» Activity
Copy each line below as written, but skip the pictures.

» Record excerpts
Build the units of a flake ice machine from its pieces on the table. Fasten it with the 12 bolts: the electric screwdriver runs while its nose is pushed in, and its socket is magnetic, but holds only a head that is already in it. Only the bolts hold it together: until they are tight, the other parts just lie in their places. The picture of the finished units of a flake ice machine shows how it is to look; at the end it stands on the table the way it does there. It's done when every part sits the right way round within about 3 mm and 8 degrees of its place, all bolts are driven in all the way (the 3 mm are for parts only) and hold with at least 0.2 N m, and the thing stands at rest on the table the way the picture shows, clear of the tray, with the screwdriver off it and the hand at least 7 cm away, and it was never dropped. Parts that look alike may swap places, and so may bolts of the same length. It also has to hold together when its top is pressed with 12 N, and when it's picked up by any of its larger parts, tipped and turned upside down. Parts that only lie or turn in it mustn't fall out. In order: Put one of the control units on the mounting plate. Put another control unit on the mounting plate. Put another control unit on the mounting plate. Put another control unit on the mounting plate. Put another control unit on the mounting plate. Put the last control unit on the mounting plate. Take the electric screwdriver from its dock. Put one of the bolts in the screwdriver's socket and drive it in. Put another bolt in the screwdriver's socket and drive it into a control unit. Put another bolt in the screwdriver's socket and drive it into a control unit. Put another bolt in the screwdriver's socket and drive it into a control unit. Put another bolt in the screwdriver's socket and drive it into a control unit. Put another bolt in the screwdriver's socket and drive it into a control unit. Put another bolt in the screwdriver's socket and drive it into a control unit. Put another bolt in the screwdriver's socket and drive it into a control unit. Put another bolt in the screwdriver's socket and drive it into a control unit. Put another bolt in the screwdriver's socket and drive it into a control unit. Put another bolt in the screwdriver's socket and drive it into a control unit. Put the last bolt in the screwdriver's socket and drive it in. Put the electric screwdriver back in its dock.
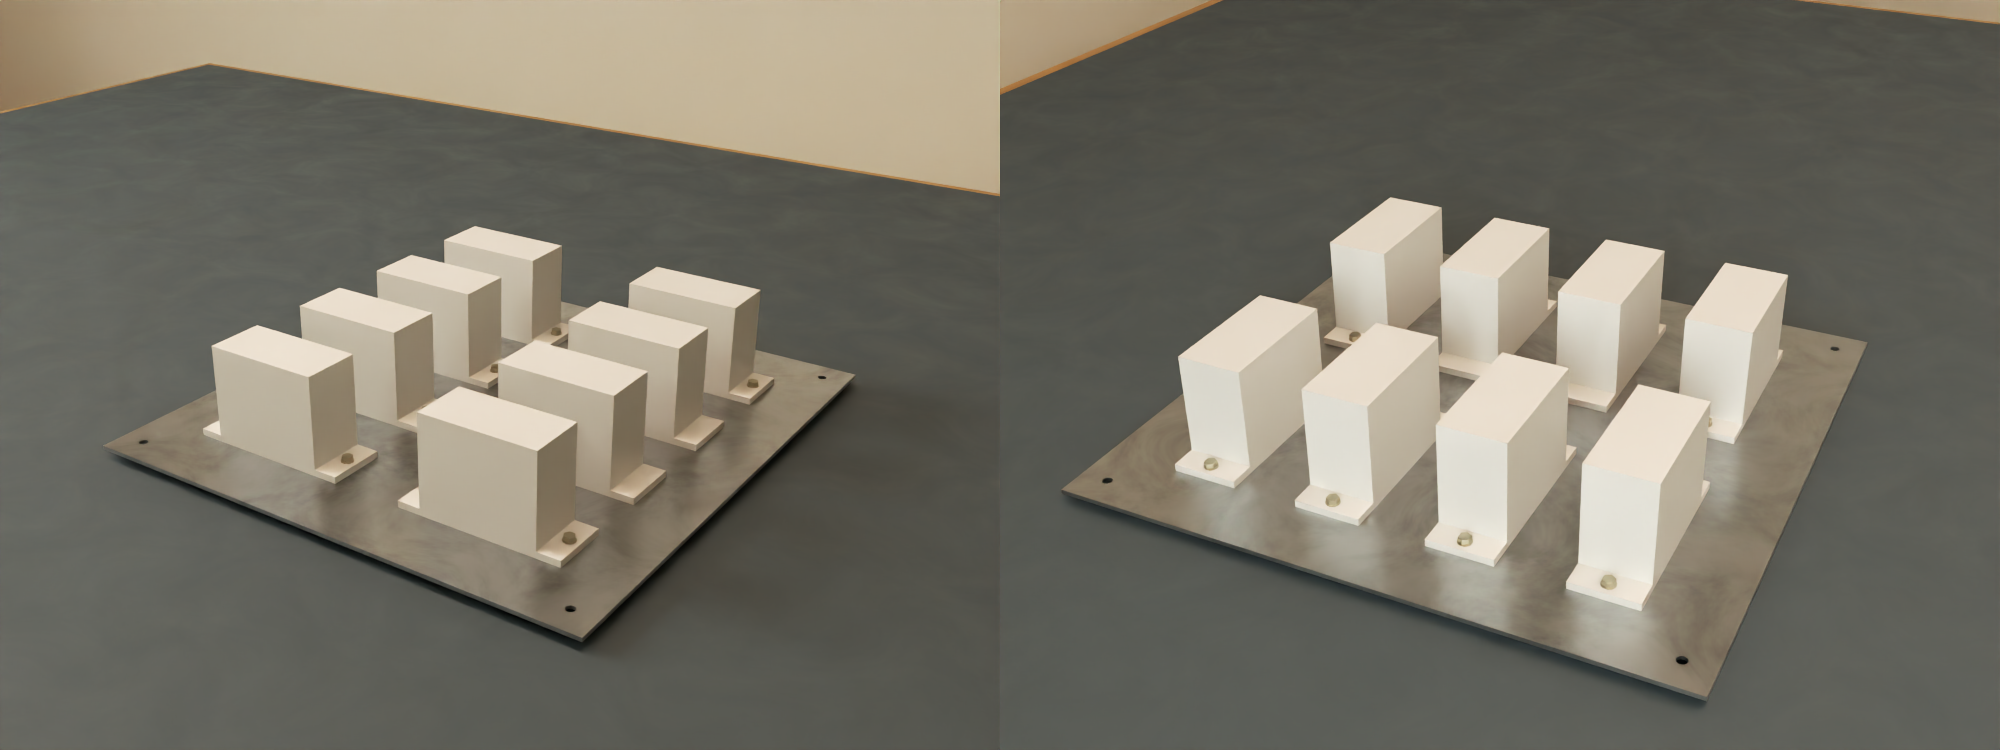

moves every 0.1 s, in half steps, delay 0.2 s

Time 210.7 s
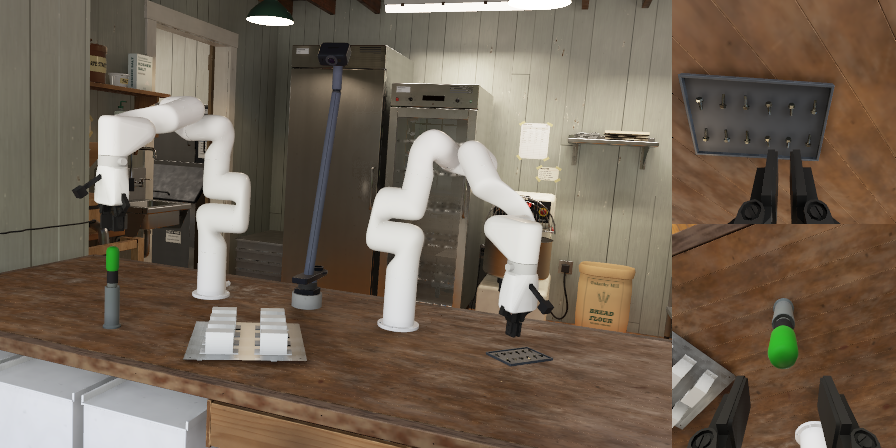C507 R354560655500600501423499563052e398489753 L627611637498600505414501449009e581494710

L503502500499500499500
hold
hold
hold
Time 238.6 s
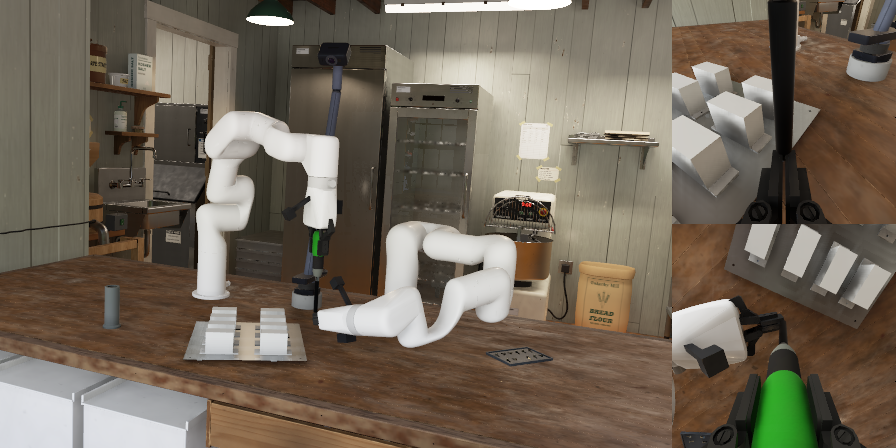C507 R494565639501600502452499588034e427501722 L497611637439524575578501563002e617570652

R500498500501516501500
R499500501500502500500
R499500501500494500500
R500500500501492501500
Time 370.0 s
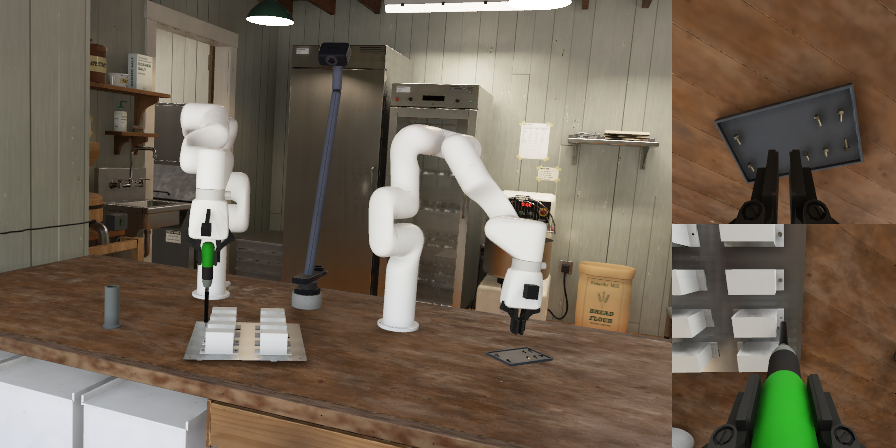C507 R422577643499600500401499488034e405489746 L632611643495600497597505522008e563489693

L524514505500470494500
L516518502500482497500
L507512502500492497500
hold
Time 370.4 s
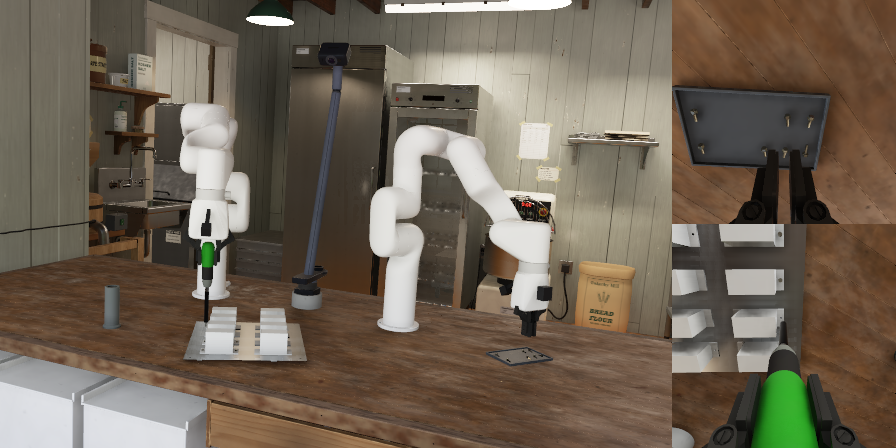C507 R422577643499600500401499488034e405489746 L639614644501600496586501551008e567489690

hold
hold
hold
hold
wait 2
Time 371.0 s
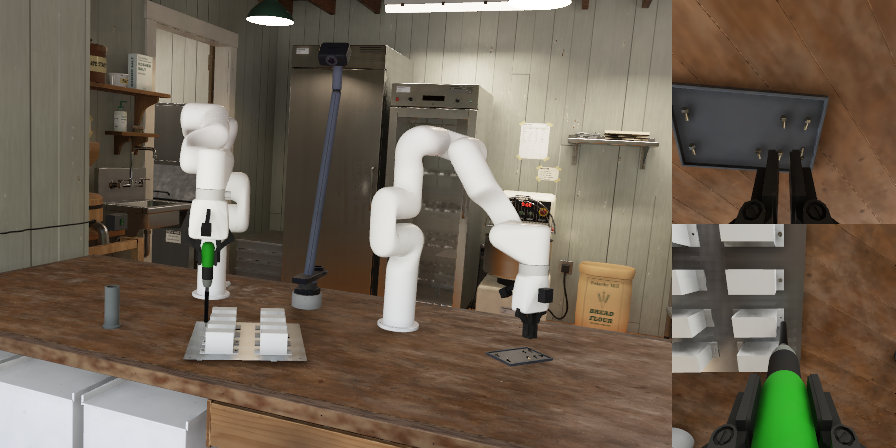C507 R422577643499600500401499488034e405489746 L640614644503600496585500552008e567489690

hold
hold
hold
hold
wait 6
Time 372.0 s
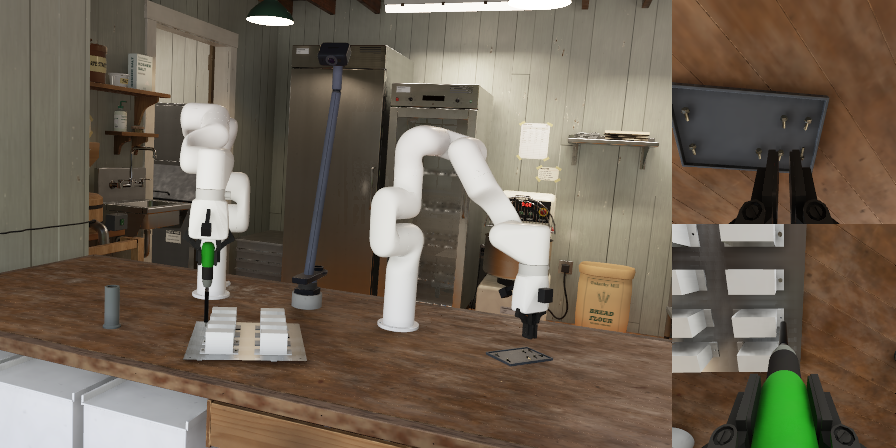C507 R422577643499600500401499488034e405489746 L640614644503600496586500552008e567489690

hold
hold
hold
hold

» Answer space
Build the units of a flake ice machine from its pieces on the table. Fasten it with the 12 bolts: the electric screwdriver runs while its nose is pushed in, and its socket is magnetic, but holds only a head that is already in it. Only the bolts hold it together: until they are tight, the other parts just lie in their places. The picture of the finished units of a flake ice machine shows how it is to look; at the end it stands on the table the way it does there. It's done when every part sits the right way round within about 3 mm and 8 degrees of its place, all bolts are driven in all the way (the 3 mm are for parts only) and hold with at least 0.2 N m, and the thing stands at rest on the table the way the picture shows, clear of the tray, with the screwdriver off it and the hand at least 7 cm away, and it was never dropped. Parts that look alike may swap places, and so may bolts of the same length. It also has to hold together when its top is pressed with 12 N, and when it's picked up by any of its larger parts, tipped and turned upside down. Parts that only lie or turn in it mustn't fall out. In order: Put one of the control units on the mounting plate. Put another control unit on the mounting plate. Put another control unit on the mounting plate. Put another control unit on the mounting plate. Put another control unit on the mounting plate. Put the last control unit on the mounting plate. Take the electric screwdriver from its dock. Put one of the bolts in the screwdriver's socket and drive it in. Put another bolt in the screwdriver's socket and drive it into a control unit. Put another bolt in the screwdriver's socket and drive it into a control unit. Put another bolt in the screwdriver's socket and drive it into a control unit. Put another bolt in the screwdriver's socket and drive it into a control unit. Put another bolt in the screwdriver's socket and drive it into a control unit. Put another bolt in the screwdriver's socket and drive it into a control unit. Put another bolt in the screwdriver's socket and drive it into a control unit. Put another bolt in the screwdriver's socket and drive it into a control unit. Put another bolt in the screwdriver's socket and drive it into a control unit. Put another bolt in the screwdriver's socket and drive it into a control unit. Put the last bolt in the screwdriver's socket and drive it in. Put the electric screwdriver back in its dock.

moves every 0.1 s, in half steps, delay 0.2 s

Time 210.7 s
C507 R354560655500600501423499563052e398489753 L627611637498600505414501449009e581494710

L503502500499500499500
hold
hold
hold
Time 238.6 s
C507 R494565639501600502452499588034e427501722 L497611637439524575578501563002e617570652

R500498500501516501500
R499500501500502500500
R499500501500494500500
R500500500501492501500
Time 370.0 s
C507 R422577643499600500401499488034e405489746 L632611643495600497597505522008e563489693

L524514505500470494500
L516518502500482497500
L507512502500492497500
hold
Time 370.4 s
C507 R422577643499600500401499488034e405489746 L639614644501600496586501551008e567489690

hold
hold
hold
hold
wait 2
Time 371.0 s
C507 R422577643499600500401499488034e405489746 L640614644503600496585500552008e567489690

hold
hold
hold
hold
wait 6
Time 372.0 s
C507 R422577643499600500401499488034e405489746 L640614644503600496586500552008e567489690

hold
hold
hold
hold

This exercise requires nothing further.